Sexuality should not be barrier to donation


Illustration by Theo Baker

Will you donate blood?

Can you donate blood?

It’s not as simple as, “Do you have any blood-borne illnesses that could make your blood unusable for our services?”

While there are understandable restrictions on donations as it relates to medical conditions, there are some that remain outdated. The Food and Drug Administration, which regulates blood donation centers, states on their website,, “The FDA’s priority is to ensure the high level of safety of our blood supply, which is critical to patients who need these life-saving products.”

Men who have had sex with other men, according to the FDA’s regulations, are not allowed to donate blood for 12 months after engaging in sexual activity. This is, apparently, to prevent HIV/AIDS from being transferred to the person whose blood is used. This stems from the idea that HIV/AIDS is a disease exclusive to gay men. While the AIDs epidemic in the ‘80s primarily affected gay men, that does not mean that every gay man has AIDs or HIV, and therefore would be a risk for blood donation centers.

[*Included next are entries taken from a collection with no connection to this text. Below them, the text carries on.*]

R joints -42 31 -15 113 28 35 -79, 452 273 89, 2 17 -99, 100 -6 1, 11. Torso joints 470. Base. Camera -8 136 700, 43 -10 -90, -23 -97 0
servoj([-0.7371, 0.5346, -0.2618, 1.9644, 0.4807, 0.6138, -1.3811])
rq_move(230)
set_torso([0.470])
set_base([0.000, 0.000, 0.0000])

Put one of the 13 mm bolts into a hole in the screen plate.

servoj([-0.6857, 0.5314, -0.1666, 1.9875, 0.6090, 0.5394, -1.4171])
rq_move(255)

The Center for Disease Control and Prevention recommends that everyone between the ages of 13 and 64 be tested for HIV so they know their status. In cases of having had sexual contact with someone who may have HIV, lab tests should be performed both initially as well as 45 days after contact. Why, then, does the FDA require a year of abstinence for a gay man to donate blood? If the concern was regarding HIV, shouldn’t someone who has been tested twice, both initially and after 45 days, and has negative results be able to donate blood?

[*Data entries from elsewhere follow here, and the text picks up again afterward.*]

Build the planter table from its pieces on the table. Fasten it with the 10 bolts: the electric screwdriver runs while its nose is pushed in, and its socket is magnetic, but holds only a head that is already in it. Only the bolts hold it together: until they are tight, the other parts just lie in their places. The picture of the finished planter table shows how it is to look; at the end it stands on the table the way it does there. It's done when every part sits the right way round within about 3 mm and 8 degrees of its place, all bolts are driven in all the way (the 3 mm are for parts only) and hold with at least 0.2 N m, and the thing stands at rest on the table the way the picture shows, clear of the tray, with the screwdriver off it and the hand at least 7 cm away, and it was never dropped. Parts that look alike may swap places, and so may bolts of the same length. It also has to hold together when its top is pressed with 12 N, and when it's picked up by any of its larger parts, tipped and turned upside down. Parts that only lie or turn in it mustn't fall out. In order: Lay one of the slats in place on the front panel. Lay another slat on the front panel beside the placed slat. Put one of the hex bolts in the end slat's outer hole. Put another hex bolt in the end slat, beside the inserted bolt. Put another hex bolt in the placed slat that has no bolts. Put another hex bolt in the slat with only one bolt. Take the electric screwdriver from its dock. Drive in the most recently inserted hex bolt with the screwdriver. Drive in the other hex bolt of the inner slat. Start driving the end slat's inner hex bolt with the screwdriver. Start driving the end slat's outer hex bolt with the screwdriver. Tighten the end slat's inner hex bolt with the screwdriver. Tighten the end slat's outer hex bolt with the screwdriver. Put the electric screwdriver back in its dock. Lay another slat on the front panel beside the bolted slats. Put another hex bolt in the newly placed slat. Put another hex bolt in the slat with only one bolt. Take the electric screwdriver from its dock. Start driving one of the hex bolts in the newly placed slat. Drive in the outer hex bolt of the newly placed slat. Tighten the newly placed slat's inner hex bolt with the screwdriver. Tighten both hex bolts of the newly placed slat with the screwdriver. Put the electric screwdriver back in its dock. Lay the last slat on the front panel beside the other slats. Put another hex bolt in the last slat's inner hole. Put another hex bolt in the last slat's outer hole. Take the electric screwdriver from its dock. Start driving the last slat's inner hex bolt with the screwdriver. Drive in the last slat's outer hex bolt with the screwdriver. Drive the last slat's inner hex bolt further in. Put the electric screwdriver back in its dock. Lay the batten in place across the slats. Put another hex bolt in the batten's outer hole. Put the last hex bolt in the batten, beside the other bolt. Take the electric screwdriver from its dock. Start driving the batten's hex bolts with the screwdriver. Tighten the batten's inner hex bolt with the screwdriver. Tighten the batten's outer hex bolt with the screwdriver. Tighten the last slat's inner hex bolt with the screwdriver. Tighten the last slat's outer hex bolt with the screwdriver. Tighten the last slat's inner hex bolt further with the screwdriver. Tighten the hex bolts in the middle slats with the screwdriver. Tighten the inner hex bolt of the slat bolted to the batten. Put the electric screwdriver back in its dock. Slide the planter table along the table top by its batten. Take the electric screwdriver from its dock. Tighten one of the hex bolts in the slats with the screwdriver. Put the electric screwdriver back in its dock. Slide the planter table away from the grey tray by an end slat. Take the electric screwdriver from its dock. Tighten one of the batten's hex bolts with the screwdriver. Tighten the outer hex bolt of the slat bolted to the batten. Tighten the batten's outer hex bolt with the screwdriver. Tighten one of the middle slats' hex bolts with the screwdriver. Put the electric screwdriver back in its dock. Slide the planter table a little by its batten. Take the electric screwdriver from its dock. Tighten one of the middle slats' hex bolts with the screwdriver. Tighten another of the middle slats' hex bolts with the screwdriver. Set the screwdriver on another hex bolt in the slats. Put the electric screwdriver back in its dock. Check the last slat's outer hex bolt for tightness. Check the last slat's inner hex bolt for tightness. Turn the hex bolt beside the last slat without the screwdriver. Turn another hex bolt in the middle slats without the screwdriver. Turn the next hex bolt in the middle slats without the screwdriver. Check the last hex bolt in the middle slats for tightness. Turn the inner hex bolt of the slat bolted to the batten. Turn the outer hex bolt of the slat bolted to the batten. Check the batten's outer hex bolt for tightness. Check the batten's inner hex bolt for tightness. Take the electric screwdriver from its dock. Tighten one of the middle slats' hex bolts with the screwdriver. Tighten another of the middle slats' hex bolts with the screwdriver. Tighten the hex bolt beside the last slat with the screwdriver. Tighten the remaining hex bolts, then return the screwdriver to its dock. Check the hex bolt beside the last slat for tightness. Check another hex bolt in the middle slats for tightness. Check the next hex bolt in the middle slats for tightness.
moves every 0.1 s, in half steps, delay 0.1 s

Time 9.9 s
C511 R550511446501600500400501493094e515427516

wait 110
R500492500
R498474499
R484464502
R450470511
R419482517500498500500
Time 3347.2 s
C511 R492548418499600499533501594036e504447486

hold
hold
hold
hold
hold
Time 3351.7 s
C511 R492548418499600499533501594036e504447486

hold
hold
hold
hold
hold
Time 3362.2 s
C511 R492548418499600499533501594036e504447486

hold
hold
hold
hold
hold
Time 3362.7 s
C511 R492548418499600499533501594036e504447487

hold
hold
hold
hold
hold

The rule used to be a lifelong deferral for any man who had sex with another man. In 2015, the FDA changed it to a 12-month deferral after a sexual encounter between two men. While a step in the right direction, it does not erase the homophobic (and cis-normative) aspects of the rule. Is it really a fear of HIV/AIDs leading this deferral, or is it a fear of gay people?

Another element that I believe needs to be changed is the deferral related to sex work. The banning of sex workers from donating blood only furthers the stigmatization of this field of employment. Not only is the idea of sex workers as somehow “dirty” antiquated, but it is offensive. Sex workers, in many cases, get tested more regularly and thoroughly than non-sex workers. Getting tested regularly is a key part of their very employment.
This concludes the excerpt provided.